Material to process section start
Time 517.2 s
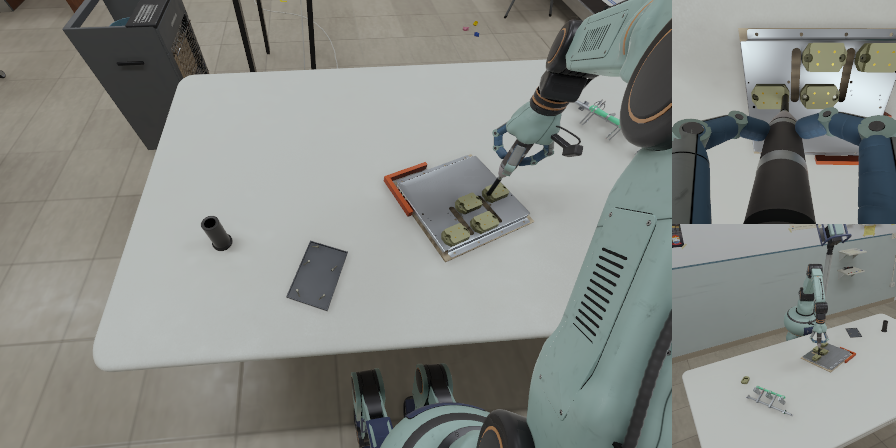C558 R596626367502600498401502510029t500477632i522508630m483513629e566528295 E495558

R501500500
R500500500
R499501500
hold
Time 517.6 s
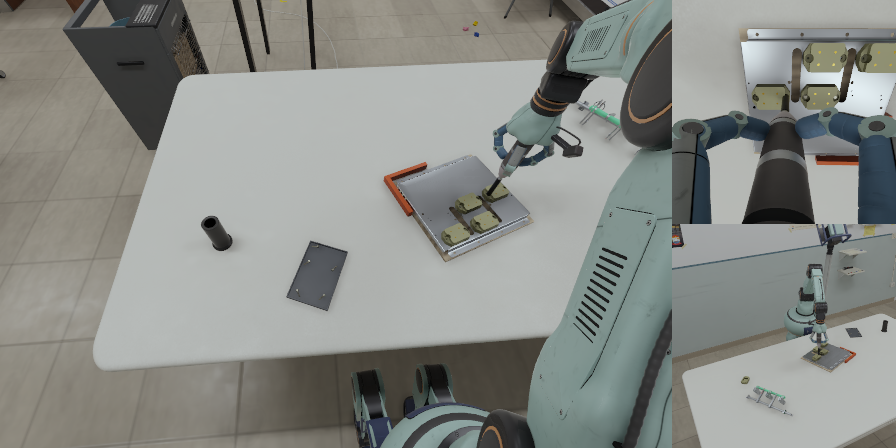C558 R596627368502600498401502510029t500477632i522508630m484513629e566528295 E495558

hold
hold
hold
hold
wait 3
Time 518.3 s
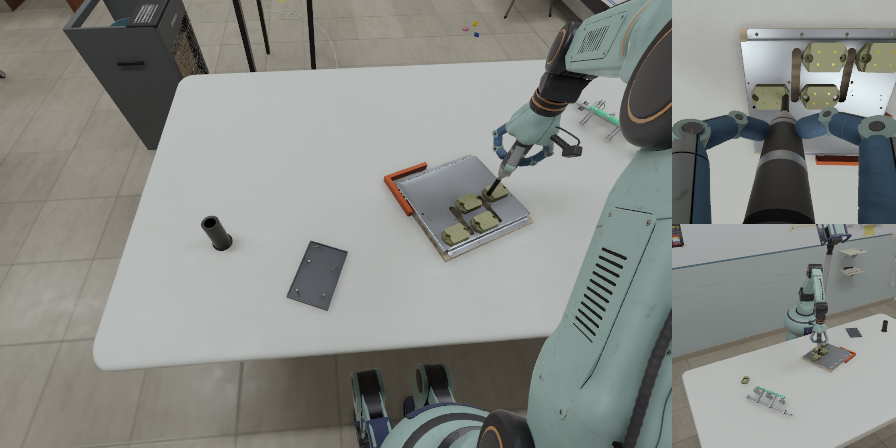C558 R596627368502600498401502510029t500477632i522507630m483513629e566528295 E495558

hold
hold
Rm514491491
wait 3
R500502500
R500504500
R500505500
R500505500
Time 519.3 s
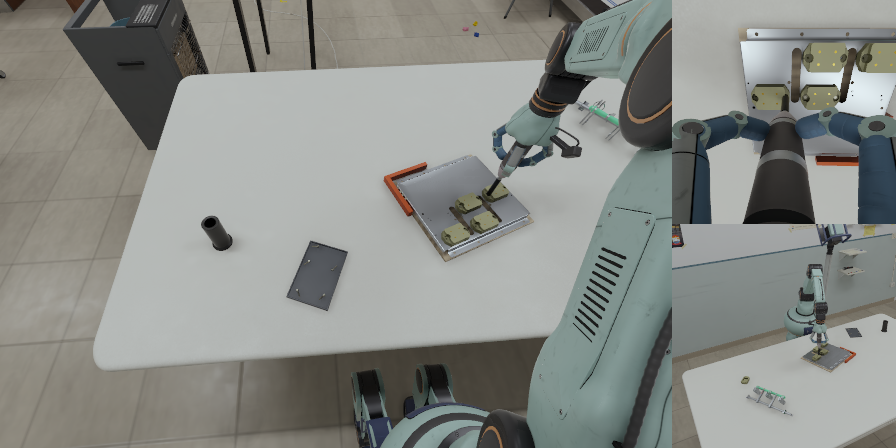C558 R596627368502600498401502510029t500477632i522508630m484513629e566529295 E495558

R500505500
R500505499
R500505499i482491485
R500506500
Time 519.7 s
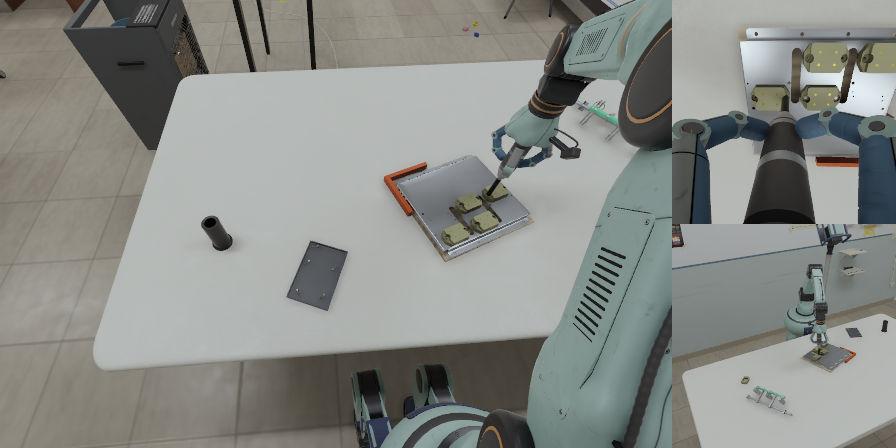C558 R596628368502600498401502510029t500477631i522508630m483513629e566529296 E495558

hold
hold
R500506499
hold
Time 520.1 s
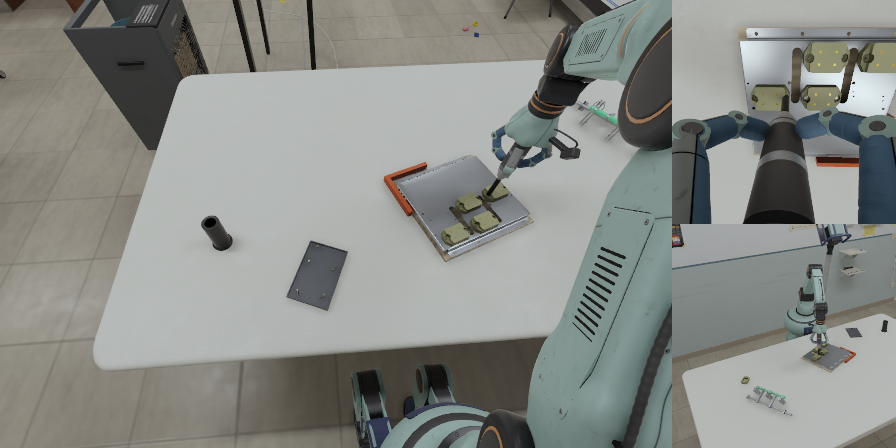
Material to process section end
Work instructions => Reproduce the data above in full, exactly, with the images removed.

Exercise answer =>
Time 517.2 s
C558 R596626367502600498401502510029t500477632i522508630m483513629e566528295 E495558

R501500500
R500500500
R499501500
hold
Time 517.6 s
C558 R596627368502600498401502510029t500477632i522508630m484513629e566528295 E495558

hold
hold
hold
hold
wait 3
Time 518.3 s
C558 R596627368502600498401502510029t500477632i522507630m483513629e566528295 E495558

hold
hold
Rm514491491
wait 3
R500502500
R500504500
R500505500
R500505500
Time 519.3 s
C558 R596627368502600498401502510029t500477632i522508630m484513629e566529295 E495558

R500505500
R500505499
R500505499i482491485
R500506500
Time 519.7 s
C558 R596628368502600498401502510029t500477631i522508630m483513629e566529296 E495558

hold
hold
R500506499
hold
Time 520.1 s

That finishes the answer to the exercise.